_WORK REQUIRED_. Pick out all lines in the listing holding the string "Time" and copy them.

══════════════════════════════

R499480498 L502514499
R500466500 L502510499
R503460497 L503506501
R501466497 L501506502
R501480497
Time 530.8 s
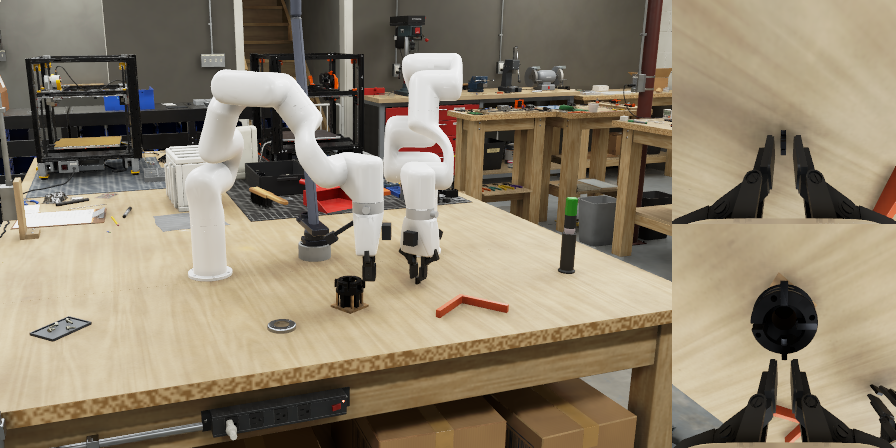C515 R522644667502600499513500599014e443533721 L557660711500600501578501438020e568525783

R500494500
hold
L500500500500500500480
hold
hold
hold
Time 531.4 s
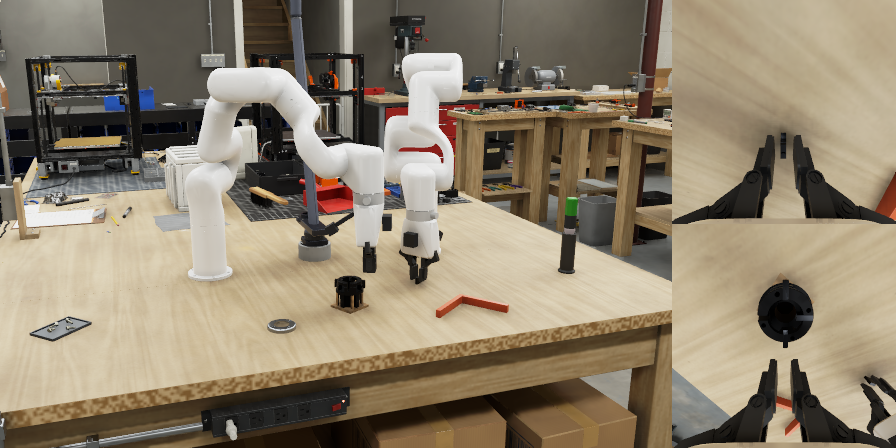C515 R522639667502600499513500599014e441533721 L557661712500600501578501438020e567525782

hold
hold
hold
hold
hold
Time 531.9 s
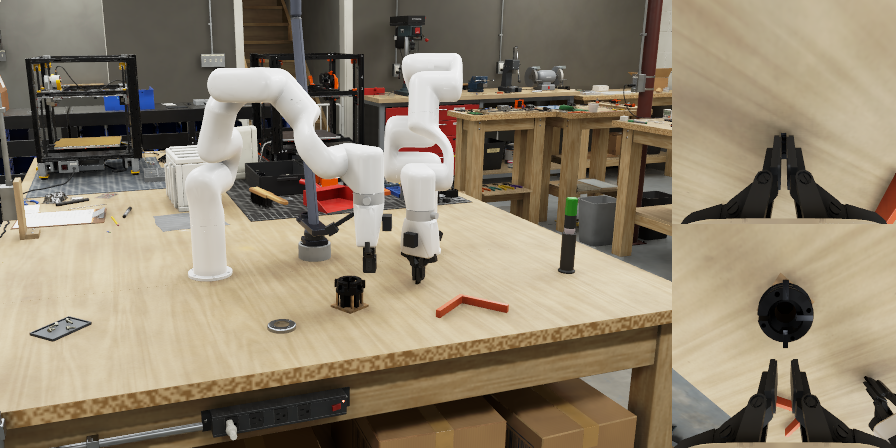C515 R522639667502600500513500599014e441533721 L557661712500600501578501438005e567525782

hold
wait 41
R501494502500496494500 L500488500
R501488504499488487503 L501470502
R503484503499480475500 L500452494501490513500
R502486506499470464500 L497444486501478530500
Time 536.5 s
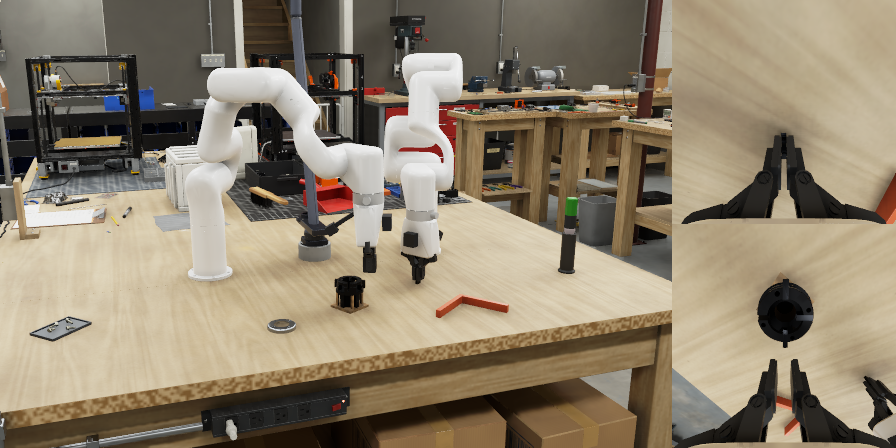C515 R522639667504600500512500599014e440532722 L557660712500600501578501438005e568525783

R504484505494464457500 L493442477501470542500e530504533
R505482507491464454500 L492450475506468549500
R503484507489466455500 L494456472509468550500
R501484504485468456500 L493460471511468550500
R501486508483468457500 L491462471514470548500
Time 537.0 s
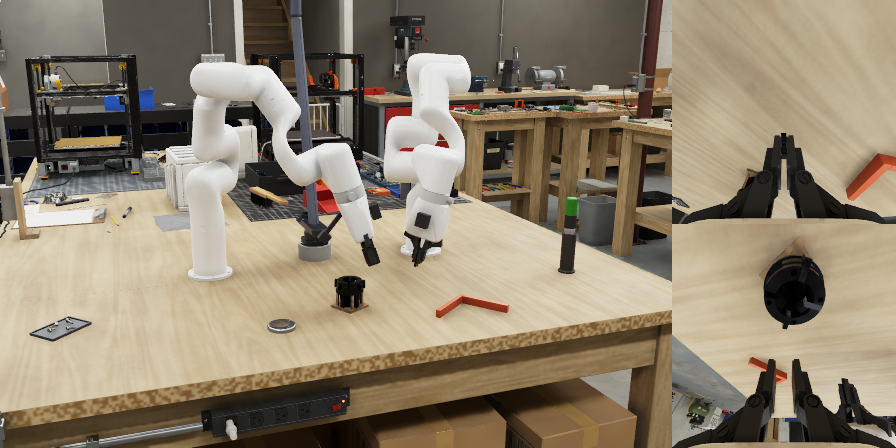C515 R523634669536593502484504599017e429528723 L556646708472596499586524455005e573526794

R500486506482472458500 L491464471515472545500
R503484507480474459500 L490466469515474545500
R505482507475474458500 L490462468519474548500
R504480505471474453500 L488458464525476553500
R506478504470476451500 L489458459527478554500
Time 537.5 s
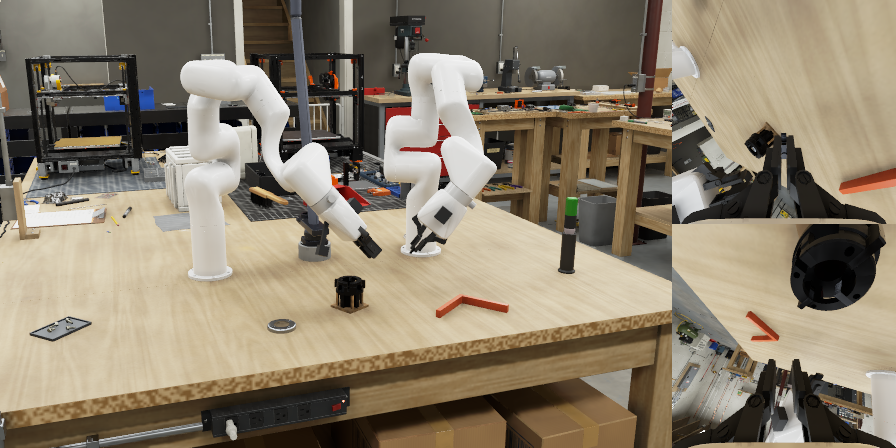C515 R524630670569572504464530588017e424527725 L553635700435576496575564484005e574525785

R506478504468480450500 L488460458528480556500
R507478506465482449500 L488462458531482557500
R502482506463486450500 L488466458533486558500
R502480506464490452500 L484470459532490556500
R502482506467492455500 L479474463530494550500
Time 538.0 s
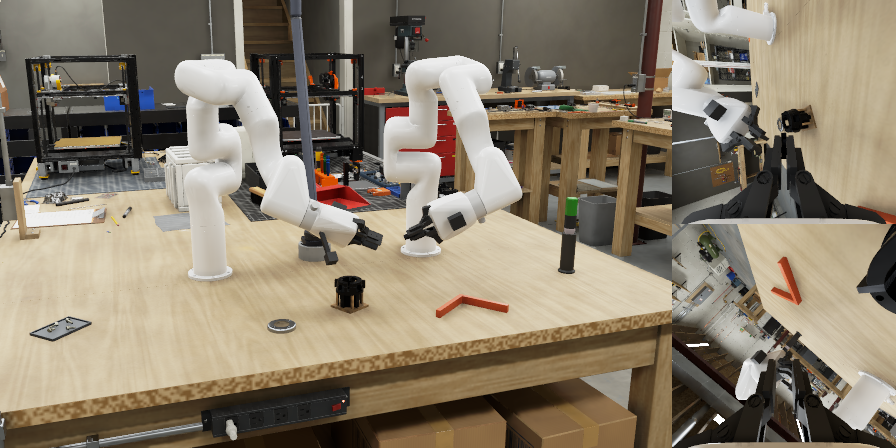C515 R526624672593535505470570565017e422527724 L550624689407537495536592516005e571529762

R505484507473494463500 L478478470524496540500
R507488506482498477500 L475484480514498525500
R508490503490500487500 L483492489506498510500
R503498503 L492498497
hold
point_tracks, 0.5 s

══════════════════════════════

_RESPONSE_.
Time 530.8 s
Time 531.4 s
Time 531.9 s
Time 536.5 s
Time 537.0 s
Time 537.5 s
Time 538.0 s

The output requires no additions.